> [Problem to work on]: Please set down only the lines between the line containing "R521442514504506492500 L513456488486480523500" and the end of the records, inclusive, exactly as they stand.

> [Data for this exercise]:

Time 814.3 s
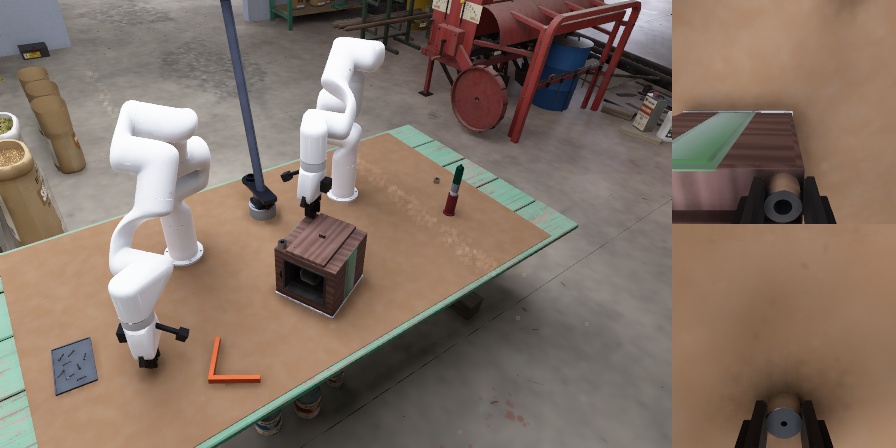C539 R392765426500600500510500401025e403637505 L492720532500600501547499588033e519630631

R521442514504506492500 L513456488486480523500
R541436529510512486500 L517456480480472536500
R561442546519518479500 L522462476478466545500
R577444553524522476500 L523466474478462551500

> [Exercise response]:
R521442514504506492500 L513456488486480523500
R541436529510512486500 L517456480480472536500
R561442546519518479500 L522462476478466545500
R577444553524522476500 L523466474478462551500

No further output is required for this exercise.